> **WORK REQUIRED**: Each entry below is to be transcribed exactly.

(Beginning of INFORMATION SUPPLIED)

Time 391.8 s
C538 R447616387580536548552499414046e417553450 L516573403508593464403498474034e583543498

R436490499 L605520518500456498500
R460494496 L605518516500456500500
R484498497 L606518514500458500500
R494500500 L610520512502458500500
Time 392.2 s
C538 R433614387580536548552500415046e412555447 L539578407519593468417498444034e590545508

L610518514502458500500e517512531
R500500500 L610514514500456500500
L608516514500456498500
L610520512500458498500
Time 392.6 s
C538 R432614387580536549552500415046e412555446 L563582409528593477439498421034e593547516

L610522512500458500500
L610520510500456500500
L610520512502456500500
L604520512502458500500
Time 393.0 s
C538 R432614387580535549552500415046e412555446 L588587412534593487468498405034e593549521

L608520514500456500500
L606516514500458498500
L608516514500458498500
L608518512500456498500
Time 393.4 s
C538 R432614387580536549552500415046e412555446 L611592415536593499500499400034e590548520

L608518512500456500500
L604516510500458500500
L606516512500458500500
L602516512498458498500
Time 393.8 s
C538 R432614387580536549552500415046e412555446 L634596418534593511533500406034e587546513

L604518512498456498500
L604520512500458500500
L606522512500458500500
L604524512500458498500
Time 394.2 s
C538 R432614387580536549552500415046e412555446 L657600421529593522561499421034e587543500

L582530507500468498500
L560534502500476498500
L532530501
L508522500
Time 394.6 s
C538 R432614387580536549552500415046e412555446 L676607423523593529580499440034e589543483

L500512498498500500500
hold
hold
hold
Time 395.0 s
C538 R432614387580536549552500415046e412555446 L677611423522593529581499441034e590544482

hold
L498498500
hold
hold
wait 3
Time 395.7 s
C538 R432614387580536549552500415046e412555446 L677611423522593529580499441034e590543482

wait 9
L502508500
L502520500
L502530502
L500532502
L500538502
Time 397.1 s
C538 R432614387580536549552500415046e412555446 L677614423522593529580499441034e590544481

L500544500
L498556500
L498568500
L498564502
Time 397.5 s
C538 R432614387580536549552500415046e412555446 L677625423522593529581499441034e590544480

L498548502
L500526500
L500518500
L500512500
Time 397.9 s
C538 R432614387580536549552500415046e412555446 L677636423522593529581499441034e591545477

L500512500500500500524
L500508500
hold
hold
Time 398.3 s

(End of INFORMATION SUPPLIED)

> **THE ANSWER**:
Time 391.8 s
C538 R447616387580536548552499414046e417553450 L516573403508593464403498474034e583543498

R436490499 L605520518500456498500
R460494496 L605518516500456500500
R484498497 L606518514500458500500
R494500500 L610520512502458500500
Time 392.2 s
C538 R433614387580536548552500415046e412555447 L539578407519593468417498444034e590545508

L610518514502458500500e517512531
R500500500 L610514514500456500500
L608516514500456498500
L610520512500458498500
Time 392.6 s
C538 R432614387580536549552500415046e412555446 L563582409528593477439498421034e593547516

L610522512500458500500
L610520510500456500500
L610520512502456500500
L604520512502458500500
Time 393.0 s
C538 R432614387580535549552500415046e412555446 L588587412534593487468498405034e593549521

L608520514500456500500
L606516514500458498500
L608516514500458498500
L608518512500456498500
Time 393.4 s
C538 R432614387580536549552500415046e412555446 L611592415536593499500499400034e590548520

L608518512500456500500
L604516510500458500500
L606516512500458500500
L602516512498458498500
Time 393.8 s
C538 R432614387580536549552500415046e412555446 L634596418534593511533500406034e587546513

L604518512498456498500
L604520512500458500500
L606522512500458500500
L604524512500458498500
Time 394.2 s
C538 R432614387580536549552500415046e412555446 L657600421529593522561499421034e587543500

L582530507500468498500
L560534502500476498500
L532530501
L508522500
Time 394.6 s
C538 R432614387580536549552500415046e412555446 L676607423523593529580499440034e589543483

L500512498498500500500
hold
hold
hold
Time 395.0 s
C538 R432614387580536549552500415046e412555446 L677611423522593529581499441034e590544482

hold
L498498500
hold
hold
wait 3
Time 395.7 s
C538 R432614387580536549552500415046e412555446 L677611423522593529580499441034e590543482

wait 9
L502508500
L502520500
L502530502
L500532502
L500538502
Time 397.1 s
C538 R432614387580536549552500415046e412555446 L677614423522593529580499441034e590544481

L500544500
L498556500
L498568500
L498564502
Time 397.5 s
C538 R432614387580536549552500415046e412555446 L677625423522593529581499441034e590544480

L498548502
L500526500
L500518500
L500512500
Time 397.9 s
C538 R432614387580536549552500415046e412555446 L677636423522593529581499441034e591545477

L500512500500500500524
L500508500
hold
hold
Time 398.3 s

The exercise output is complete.